A positional CTA seems to be a ‘specialized’ test my ER would not know how to interpret so no testing was done. Instead I was told maybe my Doppler was incorrect and there’s no issue with my carotids at all ( although I wish this to be the case, I am doubtful that my level of narrowing was a complete error).
I see vascular surgeon Monday. Hopeful he will at least have some knowledge of compression issues and send me out to someone that can help.

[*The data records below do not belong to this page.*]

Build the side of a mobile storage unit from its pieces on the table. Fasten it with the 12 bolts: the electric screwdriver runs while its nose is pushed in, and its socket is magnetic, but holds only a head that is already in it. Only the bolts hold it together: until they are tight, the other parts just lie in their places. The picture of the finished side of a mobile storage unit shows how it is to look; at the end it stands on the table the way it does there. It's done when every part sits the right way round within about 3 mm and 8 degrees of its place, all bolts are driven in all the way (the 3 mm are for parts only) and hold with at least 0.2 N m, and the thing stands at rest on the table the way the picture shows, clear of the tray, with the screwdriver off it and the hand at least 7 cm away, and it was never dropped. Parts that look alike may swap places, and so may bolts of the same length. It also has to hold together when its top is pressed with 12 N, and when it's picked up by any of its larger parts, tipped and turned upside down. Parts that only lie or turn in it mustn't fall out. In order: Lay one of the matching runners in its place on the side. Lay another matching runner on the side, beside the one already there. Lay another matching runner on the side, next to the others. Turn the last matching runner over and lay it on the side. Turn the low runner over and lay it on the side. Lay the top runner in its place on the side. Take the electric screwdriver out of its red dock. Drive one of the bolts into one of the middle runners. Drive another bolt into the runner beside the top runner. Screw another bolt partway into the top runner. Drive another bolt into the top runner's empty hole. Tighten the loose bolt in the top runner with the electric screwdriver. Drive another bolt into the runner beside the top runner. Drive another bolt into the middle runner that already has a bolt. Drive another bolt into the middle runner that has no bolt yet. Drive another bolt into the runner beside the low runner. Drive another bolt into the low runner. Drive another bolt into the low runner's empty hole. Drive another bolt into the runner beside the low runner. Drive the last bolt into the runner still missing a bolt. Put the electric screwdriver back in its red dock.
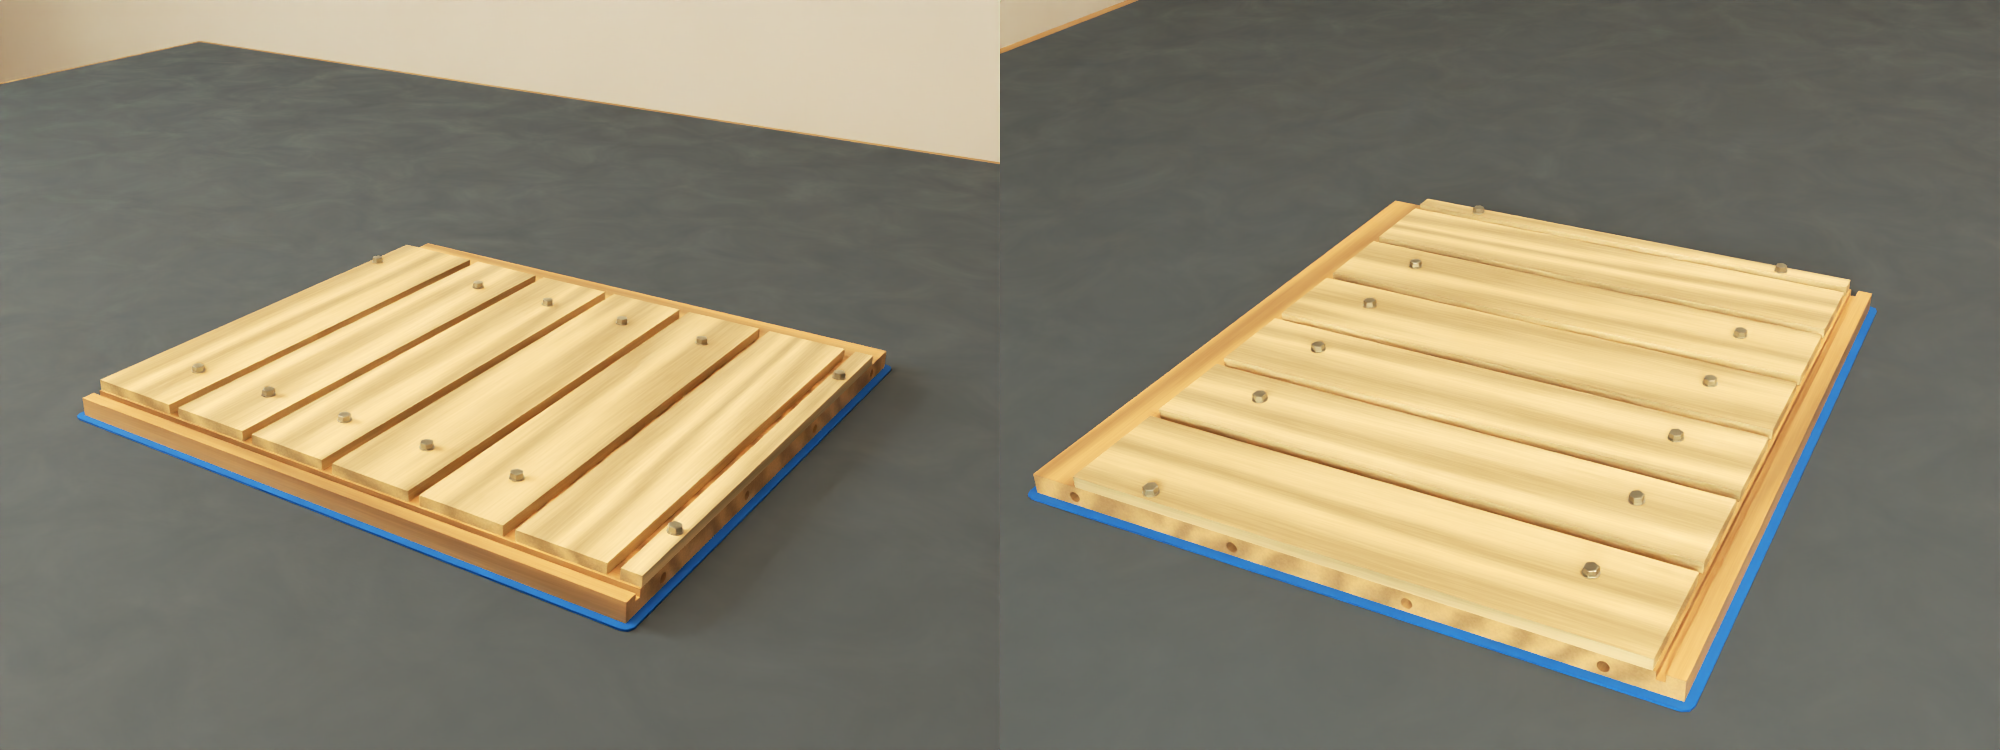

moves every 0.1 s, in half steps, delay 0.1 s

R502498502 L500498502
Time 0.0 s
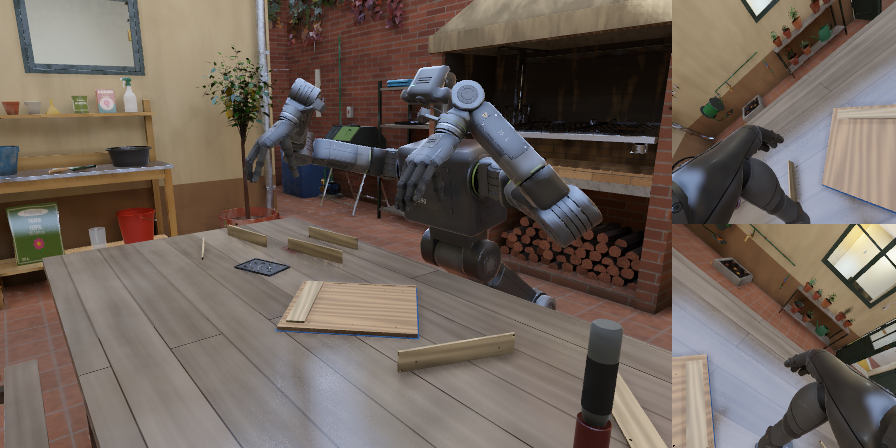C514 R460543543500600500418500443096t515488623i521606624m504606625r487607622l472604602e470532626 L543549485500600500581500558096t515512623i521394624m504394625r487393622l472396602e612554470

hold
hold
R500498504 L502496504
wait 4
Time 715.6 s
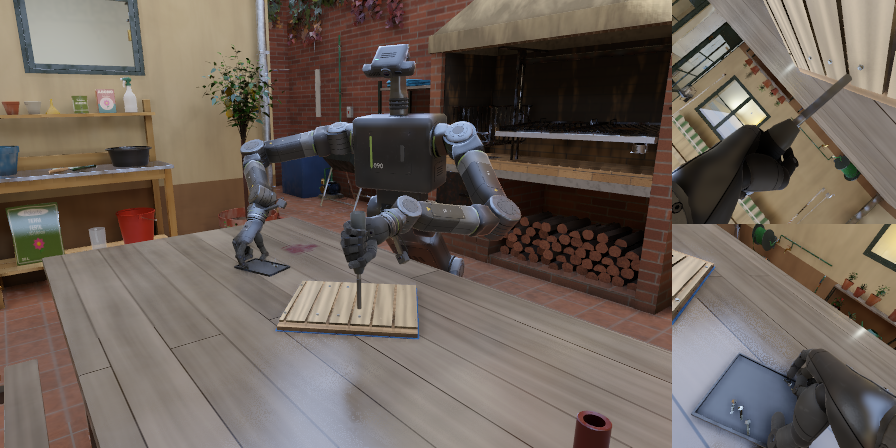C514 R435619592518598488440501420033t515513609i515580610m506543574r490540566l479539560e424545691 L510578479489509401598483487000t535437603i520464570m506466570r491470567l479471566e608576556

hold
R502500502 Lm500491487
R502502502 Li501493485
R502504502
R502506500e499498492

Btw from my experience with Canadian vascular surgeons (three at least), they are good at acknowledging arterial compressions but not venous. It’s worth printing out a few recent scientific studies
about IJV compression issues, esp. the one by Higgins
@Andrea - I’m so sorry I didn’t see your request for help until just now. That’s one thing which is hard about this forum - questions that need immediate answers often don’t get answered in a timely fashion. Please ask the vascular doctor on Mon. for a referral for a positional CT & also ask that it look at whether or not your styloid processes are elongated & contributing to the compression. In some cases, compression can be caused by local soft tissues like nerves, muscles or scar tissue. It’s important to try to determine that.
I am so sorry for how frustrating the process of finding the right doctor has been for you, but I’m glad you at least have seen a doctor who saw the importance of referring you to a vascular specialist.
Try to relax a bit as stress will make your symptoms worse.